Like the Greek god Hermes, who had wings on his feet, this Hermeus is designed to travel at extreme speeds on Earth. That makes it the fastest reusable plane on the planet, so a flight from New York to London would take less than 60 minutes. The first flight of the aircraft will be next year (Hermeus)

Quarterhorse performs a series of tests to subject materials and equipment to high-velocity conditions. With the contract that Hermeus won for 30 million dollars from the US Air Force, the company seeks to build and fly three versions of the plane.

The first flight is scheduled for 2024 and the final investment could be around 100 million dollars, according to calculations by the entrepreneurial company itself.

Based on this business plan, Hermeus raised 119 million dollars in 2022, which today has been revalued to reach 400 million in that currency. In addition to its Quarterhorse model, Hermeus plans to launch the 20-passenger Halcyon airliner and another aircraft called the Darkhorse, which Hermeus hopes to begin flight testing in 2026, as a long-range attack and surveillance vehicle. Engineers work on an innovative supersonic engine (Hermeus)

According to the company, the speed will come from a unique engine configuration, a turbine-based combined cycle (TBCC) propulsion system.

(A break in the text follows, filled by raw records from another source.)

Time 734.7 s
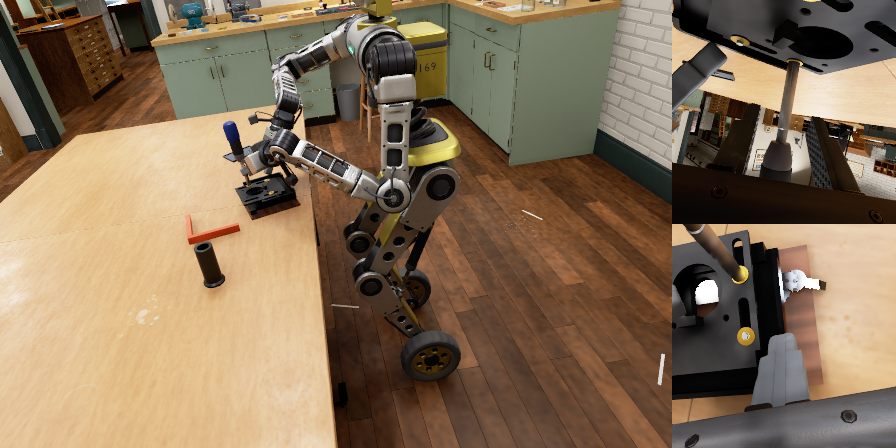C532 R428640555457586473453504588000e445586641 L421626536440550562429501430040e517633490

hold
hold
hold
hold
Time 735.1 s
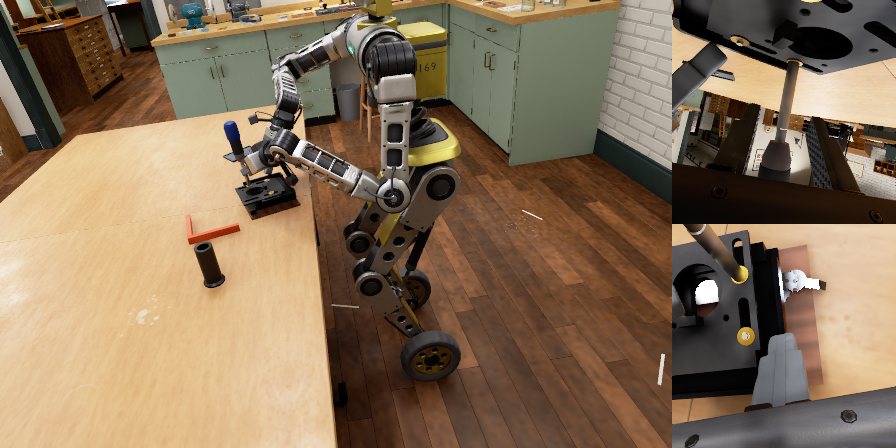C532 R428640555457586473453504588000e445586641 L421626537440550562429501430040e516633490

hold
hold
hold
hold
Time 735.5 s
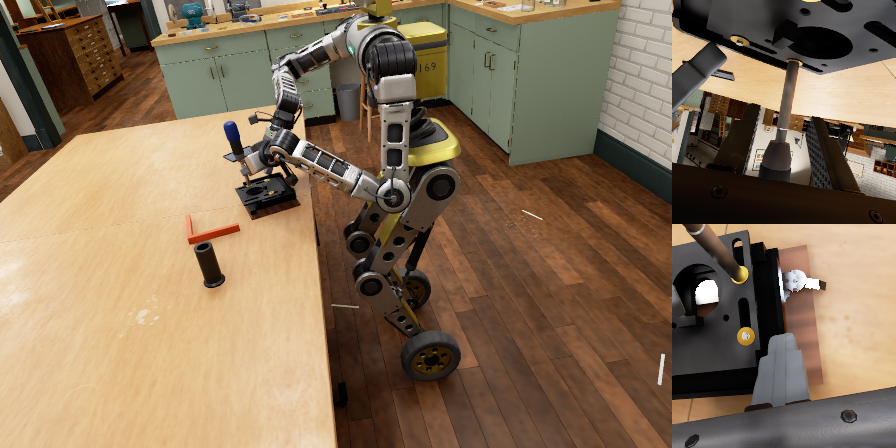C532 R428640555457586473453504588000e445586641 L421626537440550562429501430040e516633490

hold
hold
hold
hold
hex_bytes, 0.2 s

Such systems use a standard jet engine for launch and landing and to generate enough airspeed to feed air to a second turbine, known as a ramjet or scramjet, which produces more power but requires high-velocity airflow to blaze up. The difficulty is managing the transition between the turbines and achieving the necessary aerodynamics.

Hermeus is off to a good start. In nine months he designed, built and tested his engine, which is based on the GE J85 turbojet, and has two advantages when it comes to testing. Technical characteristics of the new aircraft (Hermeus)

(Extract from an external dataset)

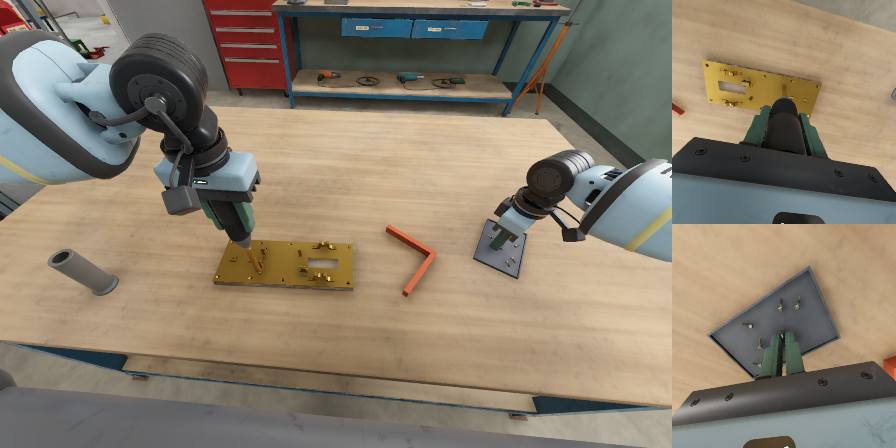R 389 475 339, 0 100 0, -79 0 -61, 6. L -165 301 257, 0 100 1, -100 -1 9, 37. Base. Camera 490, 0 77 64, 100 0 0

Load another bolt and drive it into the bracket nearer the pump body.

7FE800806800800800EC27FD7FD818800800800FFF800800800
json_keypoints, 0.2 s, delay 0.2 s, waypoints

The Quarterhorse will fly autonomously, so the development team will be able to fly prototypes and learn from them without risking the lives of the pilots. Right now, it plans to test a small-scale version in 2024, a mid-size freighter version in 2025, and a larger commercial passenger version in 2029.

The other advantage is, of course, government money. “While this partnership with the US Air Force underscores DoD interest in hypersonic aircraft, when combined with Hermeus’ partnership with NASA announced in February 2021, it is clear that both commercial and defense applications exist. what we are building for,” said AJ Piplica, CEO of Hermeus.

Hermeus’ goal of having commercial aircraft in service by the mid-2030s is an incredibly difficult task, according to aviation industry experts. “The challenge is not reaching hypersonic speeds: missiles and space vehicles do it regularly. The difficulty is building something that can withstand those speeds and stresses and that is reusable,” said Luca Maddalena, a hypersonics researcher at the University of Texas at Arlington.The US Congress supported some 70 hypersonic programs in 2023 (Hermeus)

Reality indicates that air friction creates progressively more heat as the aircraft accelerates. To accommodate, the SR-71 Blackbird spy plane, which set the record for the fastest air-breathing manned aircraft at Mach 3.3 in 1976, had titanium alloy wing sections that were corrugated to allow them to expand as the air moved. casing got hot.

But as speeds increase above Mach 5, the heat begins to cause chemical reactions in the air around the vehicle. Oxygen and nitrogen split into individual atoms and can react with the airframe. “The aircraft is no longer flying in the air around it on the runway. It is a soup of different gases and it will most likely be different at each point in the vehicle due to variations in temperature and pressure,” Maddalena said, since at higher speeds some of the gas can turn into plasma.

Congress gave the Pentagon $5.8 billion in fiscal year 2023 to support some 70 hypersonic programs, up from less than $500 million in 2016. That shows the US government’s keen interest in developing this cutting-edge technology and making faster and safer flights.